Tive muitas dúvidas sobre qual categoria incluir o texto que estou escrevendo. Não é uma crônica, porque não se trata apenas de um relato sobre o cotidiano, não é um ensaio porque não tem o rigor científico necessário para isto. Acabou entrando em pensamentos, apesar de ser um pouco extenso para o estilo.

Há alguns dias ouvi um hino religioso sobre Barrabás. Nele a figura histórica é retratada como uma pessoa maligna e o ouvinte é convidado a escolher as coisas celestes ao invés dos crimes terrenos. Existe um livro, ganhador do prêmio Nobel de 51, escrito pelo sueco Pär Lagerkvist, que o descreve como um marginal simplório, que passa o resto da vida atormentado pelo fato de ter sido escolhido para viver ao invés de Jesus. Eu, particularmente, acredito na em uma versão calcada na historiografia moderna. Ele era um tipo de guerrilheiro que lutava contra o domínio do Império Romano. O verdadeiro crime que os judeus presentes quando os dois foram apresentados cometeram, teria sido escolher a perspectiva da liberdade terrena ao invés da liberdade celeste. Esta escolha culminará na Diáspora 40 anos depois e na destruição do templo e de seus despojos serem utilizados para a construção do Coliseu.
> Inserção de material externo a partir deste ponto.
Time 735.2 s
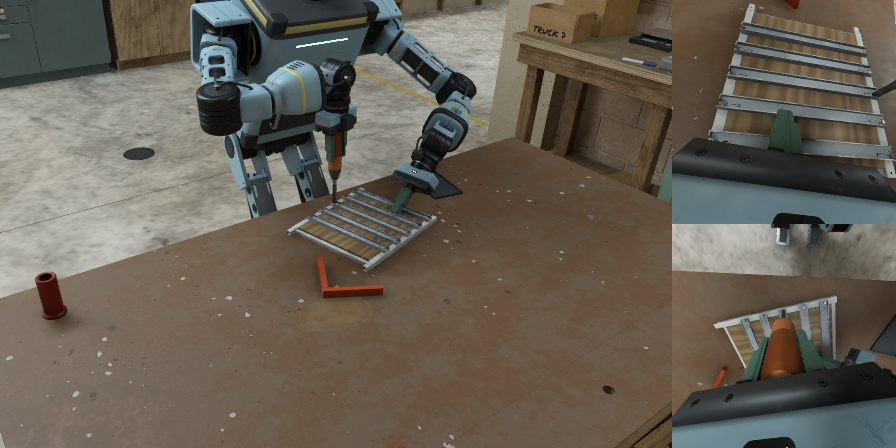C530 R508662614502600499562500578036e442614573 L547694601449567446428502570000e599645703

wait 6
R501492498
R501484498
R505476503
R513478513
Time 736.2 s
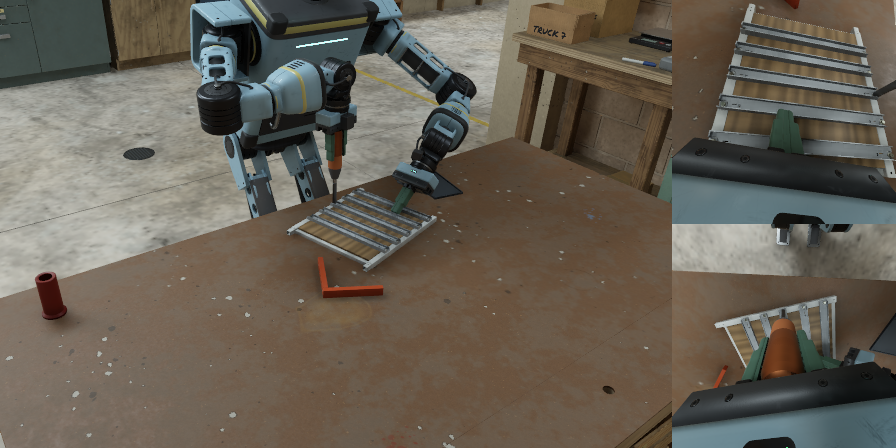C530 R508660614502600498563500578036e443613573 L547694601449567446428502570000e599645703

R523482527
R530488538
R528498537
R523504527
Como está no Evangelho de Lucas, cap 21, ver 6: "Dias virão que destas coisas que vedes não ficará pedra sobre pedra: tudo será destruído". E outras partes dos Evangelhos que falam sobre uma grande tribulação. E que muitos pregadores usam (eu acho que de forma errada) para anunciar o Juízo Final (no qual eu creio).

Eu vejo nisso um aviso de nosso Salvador para que não se misture sua mensagem com a política. Política no sentido do cuidado com as instituições públicas e com as coisas do mundo. Maquiavel percebe isso claramente quando diz que prefere ir para o inferno do que ver a desgraça de sua cidade (Florença). Dai a César o que é de César e a Deus o que é de Deus. Mas aqui também faço um parenteses. Acredito na doutrina evangélica de uma forma meio católica. O mundo, a sociedade e as pessoas mudam. E Deus, mesmo sendo sempre o mesmo, transmite sua mensagem de formas diferentes para que nós possamos escutar. Agostinho de Hipona foi essencial ao Cristianismo quando, em sua obra Cidade de Deus, formulou as bases para que a igreja assumisse as responsabilidades do antigo Império Romano quando este caiu. Sem isso a doutrina de Jesus provavelmente não teria sobrevivido na Europa Ocidental. E esta dificilmente teria se expandido sem a obra monástica de Bento de Núrsia. Falem o que quiserem, mas as Cruzadas, inicialmente conclamadas pelo papa Urbano II, foram importantes também para a revitalização da fé. Depois, em uma época em que a burguesia se expandia e os sacerdotes se aplicavam mais nos rituais do que na essência do Evangelho, aparece Francisco de Assis. Segundo a tradição, inicia sua vida religiosa ao ter uma visão de uma igreja em péssimo estado e escuta uma voz que diz: "Minha casa está em ruínas. Restaure-a". Paro por aqui. Os exemplos são inúmeros e fujo da ideia original. O que quis demonstrar com todos esses exemplos, é que é importante a participação política do cristão, segundo as necessidades de sua época ou lugar. Todos os sacerdotes, de qualquer denominação, que não se rebelaram de alguma forma durante o regime nazista ou stalinista (mesmo que fosse fingindo colaborar para conseguir salvar algumas vidas), falharam. Um determinado grau de envolvimento nos rumos da sociedade é necessário, até para preservar a liberdade de se cultuar a Deus e ensinar nossos filhos segundo o que acreditamos. Mas sempre com muita cautela. Me enoja a quantidade de pastores e missionários que aparecem em cada eleição. Nada contra eles serem candidatos, mas que tenham a decência de não usarem seus "títulos" para tentar se eleger.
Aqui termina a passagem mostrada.